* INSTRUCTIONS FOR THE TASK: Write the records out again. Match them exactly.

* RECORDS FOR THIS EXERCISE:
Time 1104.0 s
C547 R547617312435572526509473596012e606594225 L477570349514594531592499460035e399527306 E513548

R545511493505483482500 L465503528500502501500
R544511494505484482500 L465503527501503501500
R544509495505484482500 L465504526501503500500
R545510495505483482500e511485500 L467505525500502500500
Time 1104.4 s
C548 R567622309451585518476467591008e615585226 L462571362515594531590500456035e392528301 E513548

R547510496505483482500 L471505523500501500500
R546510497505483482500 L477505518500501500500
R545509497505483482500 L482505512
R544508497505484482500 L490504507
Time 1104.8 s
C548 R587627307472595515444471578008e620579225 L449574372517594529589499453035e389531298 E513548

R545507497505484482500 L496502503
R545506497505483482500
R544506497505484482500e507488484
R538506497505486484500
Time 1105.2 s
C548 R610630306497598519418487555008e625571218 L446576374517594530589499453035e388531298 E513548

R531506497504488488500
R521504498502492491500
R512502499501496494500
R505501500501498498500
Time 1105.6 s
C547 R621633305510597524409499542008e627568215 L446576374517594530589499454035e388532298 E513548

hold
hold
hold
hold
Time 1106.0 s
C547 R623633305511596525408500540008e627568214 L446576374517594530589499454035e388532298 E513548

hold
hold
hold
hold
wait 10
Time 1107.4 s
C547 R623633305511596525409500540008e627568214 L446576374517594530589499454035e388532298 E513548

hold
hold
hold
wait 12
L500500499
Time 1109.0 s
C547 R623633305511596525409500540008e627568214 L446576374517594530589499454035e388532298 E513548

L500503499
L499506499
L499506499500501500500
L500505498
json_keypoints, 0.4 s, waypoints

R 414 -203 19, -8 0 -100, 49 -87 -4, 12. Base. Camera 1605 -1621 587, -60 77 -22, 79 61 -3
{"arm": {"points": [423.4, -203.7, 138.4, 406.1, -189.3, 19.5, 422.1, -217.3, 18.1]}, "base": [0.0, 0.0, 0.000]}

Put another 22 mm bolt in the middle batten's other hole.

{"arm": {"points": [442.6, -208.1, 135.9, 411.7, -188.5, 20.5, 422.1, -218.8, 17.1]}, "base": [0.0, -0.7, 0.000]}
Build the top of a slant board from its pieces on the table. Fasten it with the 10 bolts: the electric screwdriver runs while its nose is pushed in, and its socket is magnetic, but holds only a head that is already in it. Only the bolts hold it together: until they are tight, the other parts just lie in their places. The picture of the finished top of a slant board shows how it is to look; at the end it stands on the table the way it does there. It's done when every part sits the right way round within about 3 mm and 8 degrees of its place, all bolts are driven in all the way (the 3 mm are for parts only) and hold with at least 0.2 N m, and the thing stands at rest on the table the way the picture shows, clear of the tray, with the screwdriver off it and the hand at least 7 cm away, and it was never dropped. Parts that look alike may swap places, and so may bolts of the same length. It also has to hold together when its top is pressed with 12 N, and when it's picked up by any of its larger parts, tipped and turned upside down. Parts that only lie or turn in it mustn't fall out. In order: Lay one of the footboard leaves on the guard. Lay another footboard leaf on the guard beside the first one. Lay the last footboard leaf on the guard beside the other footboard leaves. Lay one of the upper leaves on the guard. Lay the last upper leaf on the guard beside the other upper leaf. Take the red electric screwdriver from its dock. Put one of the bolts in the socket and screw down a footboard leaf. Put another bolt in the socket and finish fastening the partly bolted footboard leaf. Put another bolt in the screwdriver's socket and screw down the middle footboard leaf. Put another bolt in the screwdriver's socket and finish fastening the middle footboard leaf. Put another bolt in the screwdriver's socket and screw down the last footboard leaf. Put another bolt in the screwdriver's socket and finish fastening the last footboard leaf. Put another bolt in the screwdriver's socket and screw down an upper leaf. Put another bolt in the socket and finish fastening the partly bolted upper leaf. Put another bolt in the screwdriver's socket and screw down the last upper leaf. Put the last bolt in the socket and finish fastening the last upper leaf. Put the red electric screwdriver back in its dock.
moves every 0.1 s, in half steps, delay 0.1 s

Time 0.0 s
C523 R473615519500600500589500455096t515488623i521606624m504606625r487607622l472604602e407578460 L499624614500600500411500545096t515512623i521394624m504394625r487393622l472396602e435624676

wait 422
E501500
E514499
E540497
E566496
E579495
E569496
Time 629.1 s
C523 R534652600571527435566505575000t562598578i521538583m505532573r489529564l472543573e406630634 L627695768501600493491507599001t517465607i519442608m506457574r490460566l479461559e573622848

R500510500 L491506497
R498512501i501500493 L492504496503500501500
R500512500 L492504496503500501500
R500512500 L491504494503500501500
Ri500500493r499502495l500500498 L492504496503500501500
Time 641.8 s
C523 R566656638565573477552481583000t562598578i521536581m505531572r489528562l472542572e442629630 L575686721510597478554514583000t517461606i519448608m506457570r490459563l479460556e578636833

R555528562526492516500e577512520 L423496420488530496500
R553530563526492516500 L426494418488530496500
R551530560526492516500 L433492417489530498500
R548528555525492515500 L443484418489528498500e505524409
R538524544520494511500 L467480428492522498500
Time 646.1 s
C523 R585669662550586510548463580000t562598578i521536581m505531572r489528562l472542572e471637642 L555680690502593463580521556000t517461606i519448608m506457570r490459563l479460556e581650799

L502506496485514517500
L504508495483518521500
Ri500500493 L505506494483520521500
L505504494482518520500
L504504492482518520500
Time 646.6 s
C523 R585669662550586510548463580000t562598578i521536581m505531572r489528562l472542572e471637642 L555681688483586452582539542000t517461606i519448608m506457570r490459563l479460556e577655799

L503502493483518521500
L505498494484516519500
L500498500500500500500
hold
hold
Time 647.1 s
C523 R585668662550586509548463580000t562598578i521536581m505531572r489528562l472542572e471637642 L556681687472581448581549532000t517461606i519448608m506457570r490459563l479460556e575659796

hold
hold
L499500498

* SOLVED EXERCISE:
Time 1104.0 s
C547 R547617312435572526509473596012e606594225 L477570349514594531592499460035e399527306 E513548

R545511493505483482500 L465503528500502501500
R544511494505484482500 L465503527501503501500
R544509495505484482500 L465504526501503500500
R545510495505483482500e511485500 L467505525500502500500
Time 1104.4 s
C548 R567622309451585518476467591008e615585226 L462571362515594531590500456035e392528301 E513548

R547510496505483482500 L471505523500501500500
R546510497505483482500 L477505518500501500500
R545509497505483482500 L482505512
R544508497505484482500 L490504507
Time 1104.8 s
C548 R587627307472595515444471578008e620579225 L449574372517594529589499453035e389531298 E513548

R545507497505484482500 L496502503
R545506497505483482500
R544506497505484482500e507488484
R538506497505486484500
Time 1105.2 s
C548 R610630306497598519418487555008e625571218 L446576374517594530589499453035e388531298 E513548

R531506497504488488500
R521504498502492491500
R512502499501496494500
R505501500501498498500
Time 1105.6 s
C547 R621633305510597524409499542008e627568215 L446576374517594530589499454035e388532298 E513548

hold
hold
hold
hold
Time 1106.0 s
C547 R623633305511596525408500540008e627568214 L446576374517594530589499454035e388532298 E513548

hold
hold
hold
hold
wait 10
Time 1107.4 s
C547 R623633305511596525409500540008e627568214 L446576374517594530589499454035e388532298 E513548

hold
hold
hold
wait 12
L500500499
Time 1109.0 s
C547 R623633305511596525409500540008e627568214 L446576374517594530589499454035e388532298 E513548

L500503499
L499506499
L499506499500501500500
L500505498
json_keypoints, 0.4 s, waypoints

R 414 -203 19, -8 0 -100, 49 -87 -4, 12. Base. Camera 1605 -1621 587, -60 77 -22, 79 61 -3
{"arm": {"points": [423.4, -203.7, 138.4, 406.1, -189.3, 19.5, 422.1, -217.3, 18.1]}, "base": [0.0, 0.0, 0.000]}

Put another 22 mm bolt in the middle batten's other hole.

{"arm": {"points": [442.6, -208.1, 135.9, 411.7, -188.5, 20.5, 422.1, -218.8, 17.1]}, "base": [0.0, -0.7, 0.000]}
Build the top of a slant board from its pieces on the table. Fasten it with the 10 bolts: the electric screwdriver runs while its nose is pushed in, and its socket is magnetic, but holds only a head that is already in it. Only the bolts hold it together: until they are tight, the other parts just lie in their places. The picture of the finished top of a slant board shows how it is to look; at the end it stands on the table the way it does there. It's done when every part sits the right way round within about 3 mm and 8 degrees of its place, all bolts are driven in all the way (the 3 mm are for parts only) and hold with at least 0.2 N m, and the thing stands at rest on the table the way the picture shows, clear of the tray, with the screwdriver off it and the hand at least 7 cm away, and it was never dropped. Parts that look alike may swap places, and so may bolts of the same length. It also has to hold together when its top is pressed with 12 N, and when it's picked up by any of its larger parts, tipped and turned upside down. Parts that only lie or turn in it mustn't fall out. In order: Lay one of the footboard leaves on the guard. Lay another footboard leaf on the guard beside the first one. Lay the last footboard leaf on the guard beside the other footboard leaves. Lay one of the upper leaves on the guard. Lay the last upper leaf on the guard beside the other upper leaf. Take the red electric screwdriver from its dock. Put one of the bolts in the socket and screw down a footboard leaf. Put another bolt in the socket and finish fastening the partly bolted footboard leaf. Put another bolt in the screwdriver's socket and screw down the middle footboard leaf. Put another bolt in the screwdriver's socket and finish fastening the middle footboard leaf. Put another bolt in the screwdriver's socket and screw down the last footboard leaf. Put another bolt in the screwdriver's socket and finish fastening the last footboard leaf. Put another bolt in the screwdriver's socket and screw down an upper leaf. Put another bolt in the socket and finish fastening the partly bolted upper leaf. Put another bolt in the screwdriver's socket and screw down the last upper leaf. Put the last bolt in the socket and finish fastening the last upper leaf. Put the red electric screwdriver back in its dock.
moves every 0.1 s, in half steps, delay 0.1 s

Time 0.0 s
C523 R473615519500600500589500455096t515488623i521606624m504606625r487607622l472604602e407578460 L499624614500600500411500545096t515512623i521394624m504394625r487393622l472396602e435624676

wait 422
E501500
E514499
E540497
E566496
E579495
E569496
Time 629.1 s
C523 R534652600571527435566505575000t562598578i521538583m505532573r489529564l472543573e406630634 L627695768501600493491507599001t517465607i519442608m506457574r490460566l479461559e573622848

R500510500 L491506497
R498512501i501500493 L492504496503500501500
R500512500 L492504496503500501500
R500512500 L491504494503500501500
Ri500500493r499502495l500500498 L492504496503500501500
Time 641.8 s
C523 R566656638565573477552481583000t562598578i521536581m505531572r489528562l472542572e442629630 L575686721510597478554514583000t517461606i519448608m506457570r490459563l479460556e578636833

R555528562526492516500e577512520 L423496420488530496500
R553530563526492516500 L426494418488530496500
R551530560526492516500 L433492417489530498500
R548528555525492515500 L443484418489528498500e505524409
R538524544520494511500 L467480428492522498500
Time 646.1 s
C523 R585669662550586510548463580000t562598578i521536581m505531572r489528562l472542572e471637642 L555680690502593463580521556000t517461606i519448608m506457570r490459563l479460556e581650799

L502506496485514517500
L504508495483518521500
Ri500500493 L505506494483520521500
L505504494482518520500
L504504492482518520500
Time 646.6 s
C523 R585669662550586510548463580000t562598578i521536581m505531572r489528562l472542572e471637642 L555681688483586452582539542000t517461606i519448608m506457570r490459563l479460556e577655799

L503502493483518521500
L505498494484516519500
L500498500500500500500
hold
hold
Time 647.1 s
C523 R585668662550586509548463580000t562598578i521536581m505531572r489528562l472542572e471637642 L556681687472581448581549532000t517461606i519448608m506457570r490459563l479460556e575659796

hold
hold
L499500498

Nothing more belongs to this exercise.